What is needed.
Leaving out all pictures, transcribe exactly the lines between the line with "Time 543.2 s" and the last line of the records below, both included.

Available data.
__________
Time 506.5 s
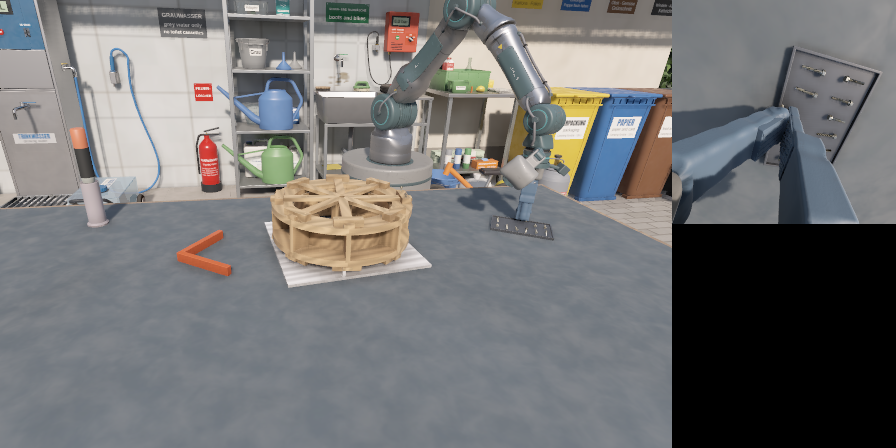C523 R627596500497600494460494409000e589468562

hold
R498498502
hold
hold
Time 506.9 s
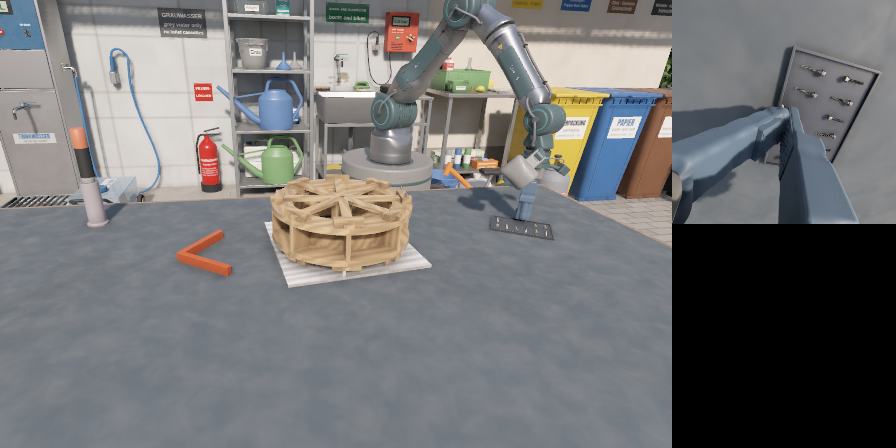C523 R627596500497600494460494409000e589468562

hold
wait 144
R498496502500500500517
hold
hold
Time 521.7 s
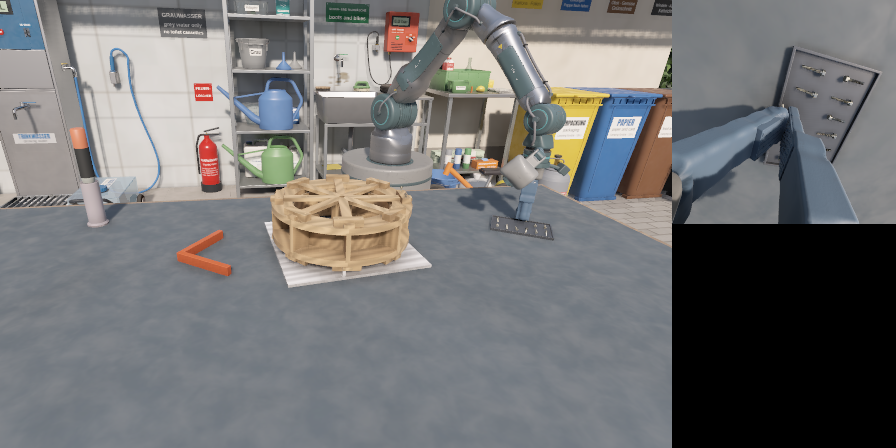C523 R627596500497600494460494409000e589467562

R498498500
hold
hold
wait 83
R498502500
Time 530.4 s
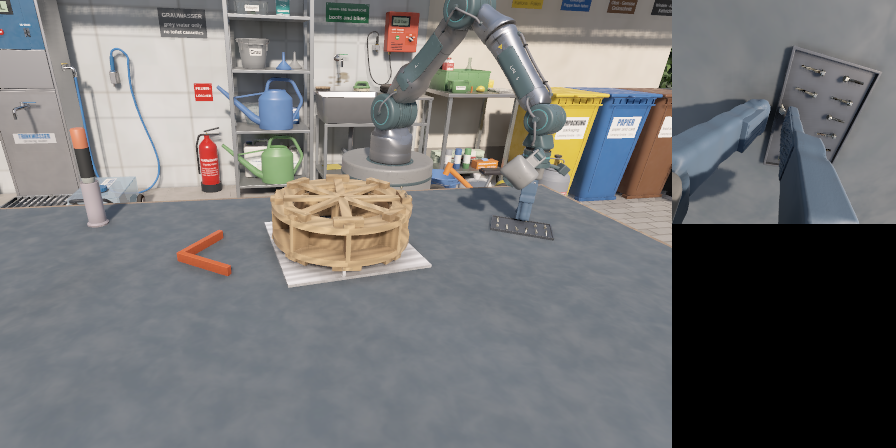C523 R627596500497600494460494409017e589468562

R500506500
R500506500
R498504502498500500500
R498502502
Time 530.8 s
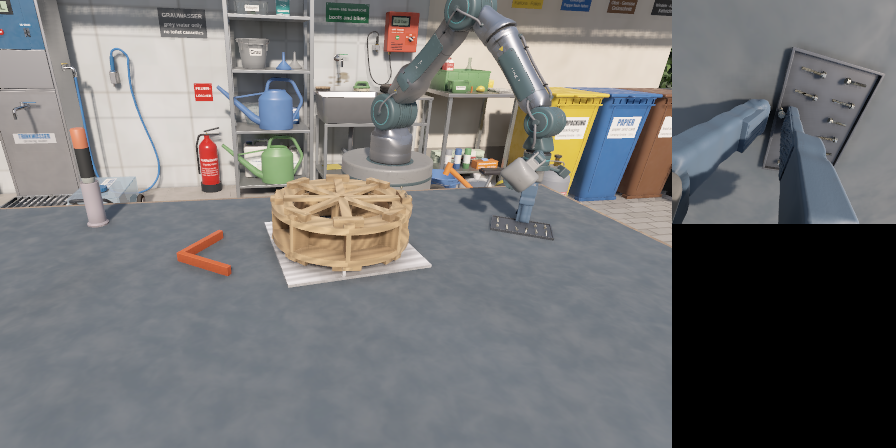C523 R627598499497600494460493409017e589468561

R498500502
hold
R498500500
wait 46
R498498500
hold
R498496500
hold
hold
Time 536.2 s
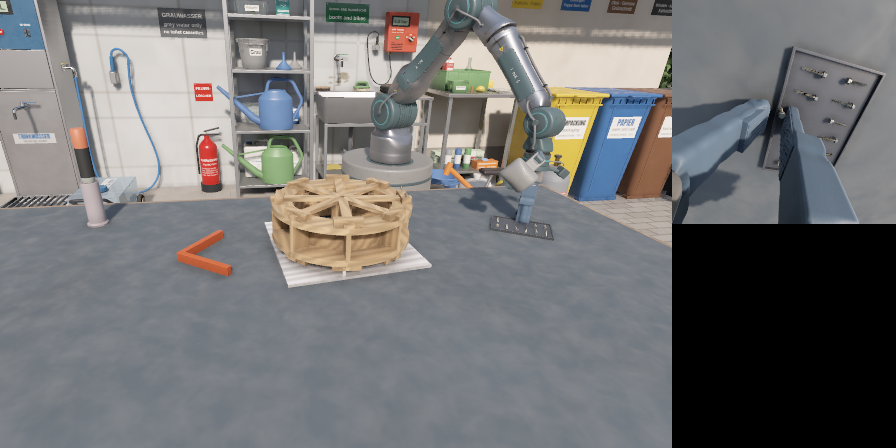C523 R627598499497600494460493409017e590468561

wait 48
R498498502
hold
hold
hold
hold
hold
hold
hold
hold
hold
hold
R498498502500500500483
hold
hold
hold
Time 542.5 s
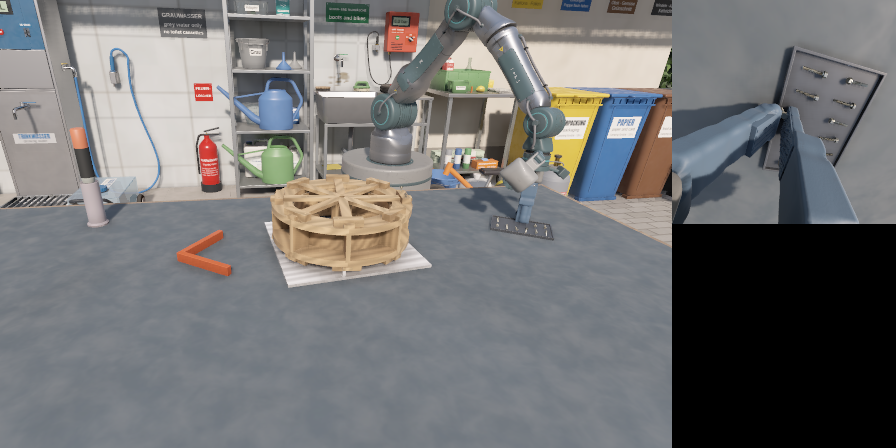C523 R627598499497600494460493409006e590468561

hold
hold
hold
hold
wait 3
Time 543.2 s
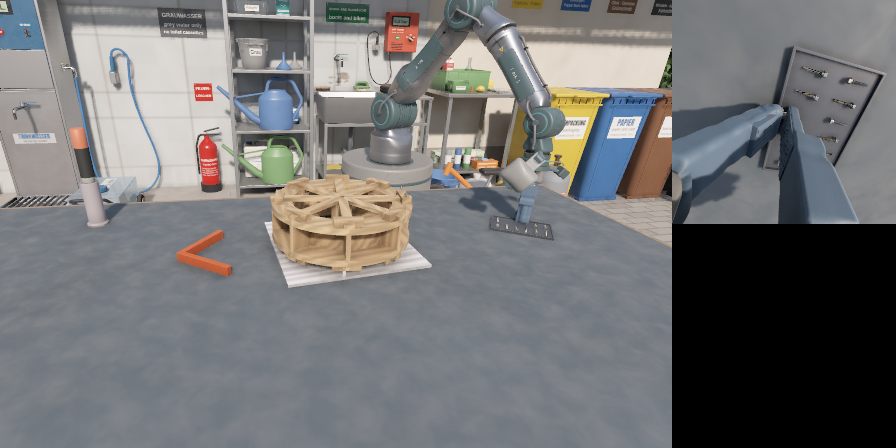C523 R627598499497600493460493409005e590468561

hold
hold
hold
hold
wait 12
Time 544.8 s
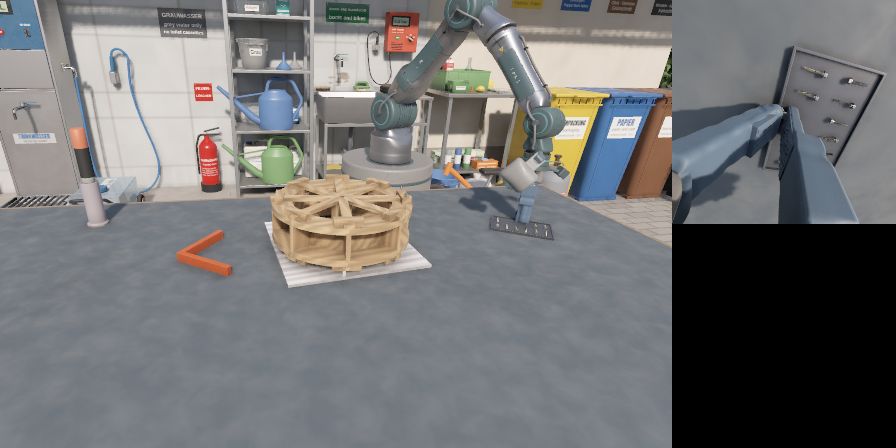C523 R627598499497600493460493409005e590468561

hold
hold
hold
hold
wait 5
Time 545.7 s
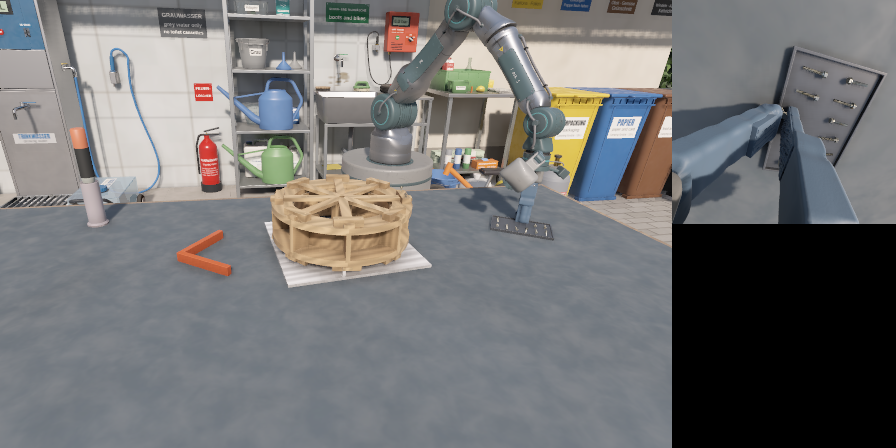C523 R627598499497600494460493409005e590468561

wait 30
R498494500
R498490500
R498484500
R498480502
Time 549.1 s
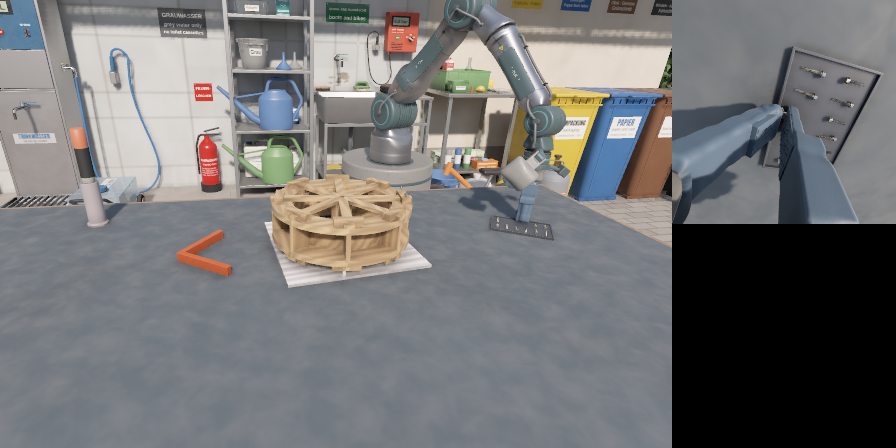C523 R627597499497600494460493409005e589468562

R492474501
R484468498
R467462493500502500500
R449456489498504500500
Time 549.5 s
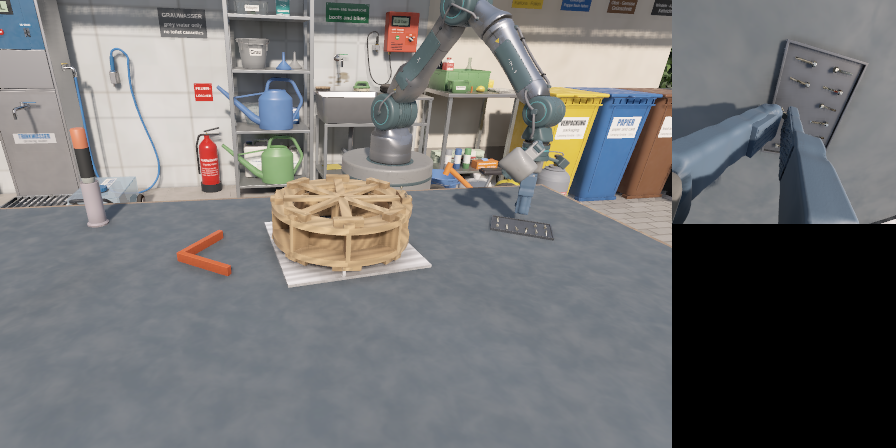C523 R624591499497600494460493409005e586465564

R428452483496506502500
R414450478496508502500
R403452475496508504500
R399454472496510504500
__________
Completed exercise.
Time 543.2 s
C523 R627598499497600493460493409005e590468561

hold
hold
hold
hold
wait 12
Time 544.8 s
C523 R627598499497600493460493409005e590468561

hold
hold
hold
hold
wait 5
Time 545.7 s
C523 R627598499497600494460493409005e590468561

wait 30
R498494500
R498490500
R498484500
R498480502
Time 549.1 s
C523 R627597499497600494460493409005e589468562

R492474501
R484468498
R467462493500502500500
R449456489498504500500
Time 549.5 s
C523 R624591499497600494460493409005e586465564

R428452483496506502500
R414450478496508502500
R403452475496508504500
R399454472496510504500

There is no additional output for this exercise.